Answer
See answers.
Work Step by Step
a. Let N electrons flow onto the plate. The charge on the capacitor is Q=Ne. However, we also know that Q=CV for a capacitor.
$$Ne=CV$$
$$V=\frac{Ne}{C}$$
V is directly proportional to N, which was to be shown.
b. We’re told that $\Delta V=1\;mV$. It is desired to resolve $\Delta N=1$. Solve for the required capacitance.
$$V=\frac{Ne}{C}$$
$$\Delta V=\frac{e \Delta N}{C}$$
$$C=\frac{e \Delta N}{\Delta V }$$
$$C=\frac{(1.60\times10^{-19}C) (1)}{0.001 V }\approx 2\times10^{-16}F$$
c. Use the equation for the capacitance of a parallel-plate capacitor with a dielectric.

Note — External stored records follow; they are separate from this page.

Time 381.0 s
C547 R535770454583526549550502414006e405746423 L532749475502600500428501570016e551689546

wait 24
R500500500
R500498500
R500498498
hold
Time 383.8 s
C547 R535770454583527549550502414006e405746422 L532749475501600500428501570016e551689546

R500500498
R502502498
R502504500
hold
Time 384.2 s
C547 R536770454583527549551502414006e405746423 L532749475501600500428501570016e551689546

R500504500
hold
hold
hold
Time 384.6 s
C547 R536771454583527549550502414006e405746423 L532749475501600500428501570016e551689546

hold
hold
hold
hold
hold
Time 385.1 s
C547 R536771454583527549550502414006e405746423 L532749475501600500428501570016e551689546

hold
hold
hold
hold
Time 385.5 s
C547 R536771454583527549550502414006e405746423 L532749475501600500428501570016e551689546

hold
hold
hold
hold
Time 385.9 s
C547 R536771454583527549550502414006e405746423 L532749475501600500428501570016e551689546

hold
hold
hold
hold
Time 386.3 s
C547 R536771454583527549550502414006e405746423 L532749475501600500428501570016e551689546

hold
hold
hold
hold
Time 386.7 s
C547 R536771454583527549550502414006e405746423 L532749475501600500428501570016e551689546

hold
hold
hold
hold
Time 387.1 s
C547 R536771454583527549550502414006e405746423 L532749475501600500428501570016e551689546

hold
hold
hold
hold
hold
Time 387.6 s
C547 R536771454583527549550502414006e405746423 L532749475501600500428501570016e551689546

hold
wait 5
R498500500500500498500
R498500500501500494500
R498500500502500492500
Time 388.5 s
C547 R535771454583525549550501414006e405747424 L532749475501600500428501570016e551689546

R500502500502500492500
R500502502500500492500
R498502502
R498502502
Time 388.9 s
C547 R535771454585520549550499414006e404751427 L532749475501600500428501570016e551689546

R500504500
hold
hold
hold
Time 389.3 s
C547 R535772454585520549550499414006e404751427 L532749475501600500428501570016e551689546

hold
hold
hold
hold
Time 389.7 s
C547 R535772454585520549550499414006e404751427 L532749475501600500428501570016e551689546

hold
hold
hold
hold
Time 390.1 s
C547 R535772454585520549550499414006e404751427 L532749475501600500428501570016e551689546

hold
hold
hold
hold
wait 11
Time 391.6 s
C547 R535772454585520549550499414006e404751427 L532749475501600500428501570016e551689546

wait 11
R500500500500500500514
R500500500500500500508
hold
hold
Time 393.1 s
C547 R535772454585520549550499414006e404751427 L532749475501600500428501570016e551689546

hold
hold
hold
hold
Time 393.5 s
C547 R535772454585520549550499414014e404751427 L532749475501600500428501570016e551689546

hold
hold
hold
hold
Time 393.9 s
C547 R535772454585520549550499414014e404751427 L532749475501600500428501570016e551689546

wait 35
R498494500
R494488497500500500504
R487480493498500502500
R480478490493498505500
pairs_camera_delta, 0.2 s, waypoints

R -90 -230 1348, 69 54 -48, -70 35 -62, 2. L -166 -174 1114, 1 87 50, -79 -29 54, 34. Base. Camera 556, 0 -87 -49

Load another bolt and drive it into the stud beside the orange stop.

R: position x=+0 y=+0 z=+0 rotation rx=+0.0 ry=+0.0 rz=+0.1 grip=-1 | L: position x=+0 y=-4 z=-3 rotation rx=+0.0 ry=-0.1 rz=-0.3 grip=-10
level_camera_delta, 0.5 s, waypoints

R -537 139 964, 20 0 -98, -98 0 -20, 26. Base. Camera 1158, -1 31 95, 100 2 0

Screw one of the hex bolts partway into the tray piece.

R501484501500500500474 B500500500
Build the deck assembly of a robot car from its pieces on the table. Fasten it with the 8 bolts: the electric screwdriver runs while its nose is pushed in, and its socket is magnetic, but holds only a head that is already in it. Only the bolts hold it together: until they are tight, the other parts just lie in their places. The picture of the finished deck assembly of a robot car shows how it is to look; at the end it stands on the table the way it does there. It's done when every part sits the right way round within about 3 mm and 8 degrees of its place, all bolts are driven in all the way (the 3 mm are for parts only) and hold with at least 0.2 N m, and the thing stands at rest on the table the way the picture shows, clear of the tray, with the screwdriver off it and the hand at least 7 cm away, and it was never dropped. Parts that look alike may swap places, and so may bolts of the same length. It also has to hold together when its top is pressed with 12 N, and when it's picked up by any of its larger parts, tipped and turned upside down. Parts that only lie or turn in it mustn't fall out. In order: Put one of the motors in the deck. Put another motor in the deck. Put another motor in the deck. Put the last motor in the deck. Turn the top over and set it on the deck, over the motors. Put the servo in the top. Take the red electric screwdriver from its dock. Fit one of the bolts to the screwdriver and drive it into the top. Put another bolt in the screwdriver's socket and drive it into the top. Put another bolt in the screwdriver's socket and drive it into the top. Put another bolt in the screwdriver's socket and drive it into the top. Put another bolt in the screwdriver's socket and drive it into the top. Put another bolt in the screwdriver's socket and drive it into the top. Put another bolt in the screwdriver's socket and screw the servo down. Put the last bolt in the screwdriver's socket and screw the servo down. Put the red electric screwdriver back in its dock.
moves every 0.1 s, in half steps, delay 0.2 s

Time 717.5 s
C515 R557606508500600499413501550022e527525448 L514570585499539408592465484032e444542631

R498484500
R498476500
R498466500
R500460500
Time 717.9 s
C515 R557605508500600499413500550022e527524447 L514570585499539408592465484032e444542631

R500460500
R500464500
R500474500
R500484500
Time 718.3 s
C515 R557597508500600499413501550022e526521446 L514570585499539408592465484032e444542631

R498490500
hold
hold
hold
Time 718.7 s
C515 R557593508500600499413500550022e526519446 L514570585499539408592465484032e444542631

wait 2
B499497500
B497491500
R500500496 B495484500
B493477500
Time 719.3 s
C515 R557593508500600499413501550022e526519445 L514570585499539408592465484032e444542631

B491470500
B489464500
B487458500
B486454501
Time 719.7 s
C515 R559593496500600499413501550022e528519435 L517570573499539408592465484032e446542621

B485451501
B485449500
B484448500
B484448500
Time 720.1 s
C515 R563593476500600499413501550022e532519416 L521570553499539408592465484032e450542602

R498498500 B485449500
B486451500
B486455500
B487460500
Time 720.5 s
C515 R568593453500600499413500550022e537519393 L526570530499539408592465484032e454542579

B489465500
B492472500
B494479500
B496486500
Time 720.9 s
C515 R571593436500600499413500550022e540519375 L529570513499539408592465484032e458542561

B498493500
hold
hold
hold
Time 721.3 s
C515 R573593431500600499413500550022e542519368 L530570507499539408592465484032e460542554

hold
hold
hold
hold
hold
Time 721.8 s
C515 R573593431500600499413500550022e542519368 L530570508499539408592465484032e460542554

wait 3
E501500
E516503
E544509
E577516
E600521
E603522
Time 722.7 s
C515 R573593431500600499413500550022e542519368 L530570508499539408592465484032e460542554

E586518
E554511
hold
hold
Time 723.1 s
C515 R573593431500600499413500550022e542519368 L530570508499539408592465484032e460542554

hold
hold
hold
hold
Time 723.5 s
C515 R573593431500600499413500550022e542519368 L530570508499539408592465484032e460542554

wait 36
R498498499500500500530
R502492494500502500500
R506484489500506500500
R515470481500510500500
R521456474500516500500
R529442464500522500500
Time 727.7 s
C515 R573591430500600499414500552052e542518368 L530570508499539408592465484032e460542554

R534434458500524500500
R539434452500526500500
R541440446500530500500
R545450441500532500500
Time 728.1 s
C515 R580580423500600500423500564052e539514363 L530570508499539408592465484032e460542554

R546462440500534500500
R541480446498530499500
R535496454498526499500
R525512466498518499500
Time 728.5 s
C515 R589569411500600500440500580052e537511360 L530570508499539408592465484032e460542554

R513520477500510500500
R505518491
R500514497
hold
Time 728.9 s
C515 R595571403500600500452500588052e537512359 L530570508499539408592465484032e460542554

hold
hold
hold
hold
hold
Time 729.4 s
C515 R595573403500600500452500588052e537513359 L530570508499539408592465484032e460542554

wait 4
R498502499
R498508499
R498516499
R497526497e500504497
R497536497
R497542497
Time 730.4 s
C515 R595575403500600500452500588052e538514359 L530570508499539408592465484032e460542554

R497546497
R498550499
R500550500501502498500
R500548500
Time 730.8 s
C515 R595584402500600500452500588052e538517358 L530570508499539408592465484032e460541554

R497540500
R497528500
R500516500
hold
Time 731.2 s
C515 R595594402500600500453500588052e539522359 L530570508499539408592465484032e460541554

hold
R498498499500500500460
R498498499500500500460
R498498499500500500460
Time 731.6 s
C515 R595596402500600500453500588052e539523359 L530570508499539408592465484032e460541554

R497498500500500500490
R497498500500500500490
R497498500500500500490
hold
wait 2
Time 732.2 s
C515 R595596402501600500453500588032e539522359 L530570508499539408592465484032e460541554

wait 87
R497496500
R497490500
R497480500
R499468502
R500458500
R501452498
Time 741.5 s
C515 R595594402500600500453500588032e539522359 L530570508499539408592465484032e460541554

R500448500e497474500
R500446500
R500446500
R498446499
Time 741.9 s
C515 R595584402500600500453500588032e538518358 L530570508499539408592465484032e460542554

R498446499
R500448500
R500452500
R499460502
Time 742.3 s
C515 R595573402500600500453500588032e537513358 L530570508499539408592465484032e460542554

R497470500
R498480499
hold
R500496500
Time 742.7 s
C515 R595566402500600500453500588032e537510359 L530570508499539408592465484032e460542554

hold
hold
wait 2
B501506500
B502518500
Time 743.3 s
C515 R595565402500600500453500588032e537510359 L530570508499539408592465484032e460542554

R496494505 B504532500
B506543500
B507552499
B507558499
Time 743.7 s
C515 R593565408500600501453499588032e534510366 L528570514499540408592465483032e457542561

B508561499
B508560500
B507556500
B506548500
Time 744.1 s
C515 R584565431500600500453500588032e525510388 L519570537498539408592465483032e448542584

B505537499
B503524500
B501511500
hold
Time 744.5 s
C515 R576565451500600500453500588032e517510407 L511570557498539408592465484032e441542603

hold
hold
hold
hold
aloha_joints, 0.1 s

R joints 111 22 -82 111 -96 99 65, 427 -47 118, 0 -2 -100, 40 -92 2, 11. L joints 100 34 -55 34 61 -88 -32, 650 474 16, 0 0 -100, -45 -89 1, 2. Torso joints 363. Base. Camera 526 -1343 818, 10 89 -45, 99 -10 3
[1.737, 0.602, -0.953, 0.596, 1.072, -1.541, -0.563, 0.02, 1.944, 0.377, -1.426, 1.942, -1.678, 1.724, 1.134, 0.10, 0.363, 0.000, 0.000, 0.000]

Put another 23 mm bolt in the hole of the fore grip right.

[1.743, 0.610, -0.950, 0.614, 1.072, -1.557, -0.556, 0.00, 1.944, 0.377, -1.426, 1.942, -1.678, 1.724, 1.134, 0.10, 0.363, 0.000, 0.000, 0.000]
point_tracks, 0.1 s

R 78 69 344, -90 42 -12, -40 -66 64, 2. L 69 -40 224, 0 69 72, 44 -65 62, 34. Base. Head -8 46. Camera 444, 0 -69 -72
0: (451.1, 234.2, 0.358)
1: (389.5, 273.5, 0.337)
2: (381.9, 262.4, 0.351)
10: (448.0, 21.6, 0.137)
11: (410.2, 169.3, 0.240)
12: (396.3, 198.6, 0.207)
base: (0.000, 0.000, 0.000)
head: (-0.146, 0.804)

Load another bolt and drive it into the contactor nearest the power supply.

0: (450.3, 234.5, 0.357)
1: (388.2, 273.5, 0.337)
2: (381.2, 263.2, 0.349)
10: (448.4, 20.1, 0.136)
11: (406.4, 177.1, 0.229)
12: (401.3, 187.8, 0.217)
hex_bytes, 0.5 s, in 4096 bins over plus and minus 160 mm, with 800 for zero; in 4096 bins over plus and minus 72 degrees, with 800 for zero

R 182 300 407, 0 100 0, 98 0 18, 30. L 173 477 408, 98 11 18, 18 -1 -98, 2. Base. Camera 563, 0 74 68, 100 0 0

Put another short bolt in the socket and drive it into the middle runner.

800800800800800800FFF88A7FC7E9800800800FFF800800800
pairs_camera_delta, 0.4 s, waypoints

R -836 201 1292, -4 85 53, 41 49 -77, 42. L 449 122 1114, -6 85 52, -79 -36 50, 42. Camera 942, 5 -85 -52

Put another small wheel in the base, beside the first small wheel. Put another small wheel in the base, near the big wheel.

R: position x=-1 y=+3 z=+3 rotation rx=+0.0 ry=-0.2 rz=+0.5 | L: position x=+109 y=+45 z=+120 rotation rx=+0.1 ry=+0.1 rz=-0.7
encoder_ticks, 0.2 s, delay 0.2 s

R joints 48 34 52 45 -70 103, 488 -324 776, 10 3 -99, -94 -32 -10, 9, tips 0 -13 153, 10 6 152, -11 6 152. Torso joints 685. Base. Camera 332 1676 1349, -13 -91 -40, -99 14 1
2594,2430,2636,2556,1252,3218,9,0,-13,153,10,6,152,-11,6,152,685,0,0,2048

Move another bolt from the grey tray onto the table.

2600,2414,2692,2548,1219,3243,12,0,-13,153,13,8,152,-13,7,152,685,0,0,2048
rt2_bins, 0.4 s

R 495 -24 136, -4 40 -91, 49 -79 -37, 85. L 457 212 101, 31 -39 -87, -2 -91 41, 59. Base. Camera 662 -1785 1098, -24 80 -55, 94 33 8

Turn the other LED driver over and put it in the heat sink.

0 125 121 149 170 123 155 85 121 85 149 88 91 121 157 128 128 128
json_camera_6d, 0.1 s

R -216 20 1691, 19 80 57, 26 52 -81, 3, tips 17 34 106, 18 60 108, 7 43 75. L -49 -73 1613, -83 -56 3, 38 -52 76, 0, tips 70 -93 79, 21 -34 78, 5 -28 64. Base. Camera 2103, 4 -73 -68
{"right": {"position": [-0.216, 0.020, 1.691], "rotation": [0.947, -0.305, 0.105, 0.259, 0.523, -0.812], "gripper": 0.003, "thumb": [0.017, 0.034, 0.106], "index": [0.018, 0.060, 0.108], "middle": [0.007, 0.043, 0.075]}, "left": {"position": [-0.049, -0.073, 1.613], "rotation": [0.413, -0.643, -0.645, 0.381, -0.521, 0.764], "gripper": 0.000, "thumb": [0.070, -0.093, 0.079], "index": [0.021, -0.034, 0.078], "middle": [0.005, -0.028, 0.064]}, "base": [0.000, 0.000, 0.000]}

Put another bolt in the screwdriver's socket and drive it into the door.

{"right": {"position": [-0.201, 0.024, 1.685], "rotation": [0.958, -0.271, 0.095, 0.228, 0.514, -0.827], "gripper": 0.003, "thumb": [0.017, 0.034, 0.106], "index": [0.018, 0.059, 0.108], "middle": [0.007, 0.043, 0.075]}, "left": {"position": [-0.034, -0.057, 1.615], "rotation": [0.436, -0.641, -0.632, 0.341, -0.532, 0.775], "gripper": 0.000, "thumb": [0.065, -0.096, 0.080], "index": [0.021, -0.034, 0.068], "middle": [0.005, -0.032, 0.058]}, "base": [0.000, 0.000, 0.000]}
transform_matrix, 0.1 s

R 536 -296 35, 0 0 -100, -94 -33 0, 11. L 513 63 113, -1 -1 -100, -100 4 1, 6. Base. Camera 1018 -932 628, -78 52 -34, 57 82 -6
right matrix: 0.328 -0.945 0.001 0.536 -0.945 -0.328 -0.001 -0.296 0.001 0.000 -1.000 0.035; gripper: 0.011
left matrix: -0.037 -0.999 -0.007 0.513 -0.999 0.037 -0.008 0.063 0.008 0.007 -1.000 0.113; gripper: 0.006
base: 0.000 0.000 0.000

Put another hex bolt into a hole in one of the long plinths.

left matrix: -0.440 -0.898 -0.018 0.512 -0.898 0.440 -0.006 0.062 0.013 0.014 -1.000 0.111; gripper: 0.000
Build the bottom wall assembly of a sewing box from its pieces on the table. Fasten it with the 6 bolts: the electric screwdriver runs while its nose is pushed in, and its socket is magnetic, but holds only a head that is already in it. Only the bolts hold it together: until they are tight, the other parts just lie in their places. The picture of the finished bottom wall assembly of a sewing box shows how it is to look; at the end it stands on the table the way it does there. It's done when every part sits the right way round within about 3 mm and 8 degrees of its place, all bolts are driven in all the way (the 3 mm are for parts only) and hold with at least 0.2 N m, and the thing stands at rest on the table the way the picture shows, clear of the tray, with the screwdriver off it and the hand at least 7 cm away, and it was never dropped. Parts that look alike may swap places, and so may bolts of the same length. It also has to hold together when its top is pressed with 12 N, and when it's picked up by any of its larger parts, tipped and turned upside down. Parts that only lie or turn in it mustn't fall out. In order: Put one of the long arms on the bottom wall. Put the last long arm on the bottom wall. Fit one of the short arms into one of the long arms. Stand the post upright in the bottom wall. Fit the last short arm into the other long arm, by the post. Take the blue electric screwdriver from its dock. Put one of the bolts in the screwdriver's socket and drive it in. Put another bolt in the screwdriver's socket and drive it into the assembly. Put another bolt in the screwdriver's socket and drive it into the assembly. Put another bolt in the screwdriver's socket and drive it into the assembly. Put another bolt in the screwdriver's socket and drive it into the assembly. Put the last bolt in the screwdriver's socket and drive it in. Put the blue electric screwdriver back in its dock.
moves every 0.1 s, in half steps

$$C=\kappa\epsilon_o \frac{A}{d} =\kappa\epsilon_o \frac{\ell ^2}{d} $$
Solve for the side length of the square.
$$\ell= \sqrt{\frac{Cd}{\kappa\epsilon_o }} $$
$$\ell= \sqrt{\frac{(1.60\times10^{-16}F) (100\times10^{-9}m)}{3(8.85\times10^{-12}C^2/(N\cdot m^2)) }} $$
$$\ell=7.76\times10^{-7}m=0.8\mu m$$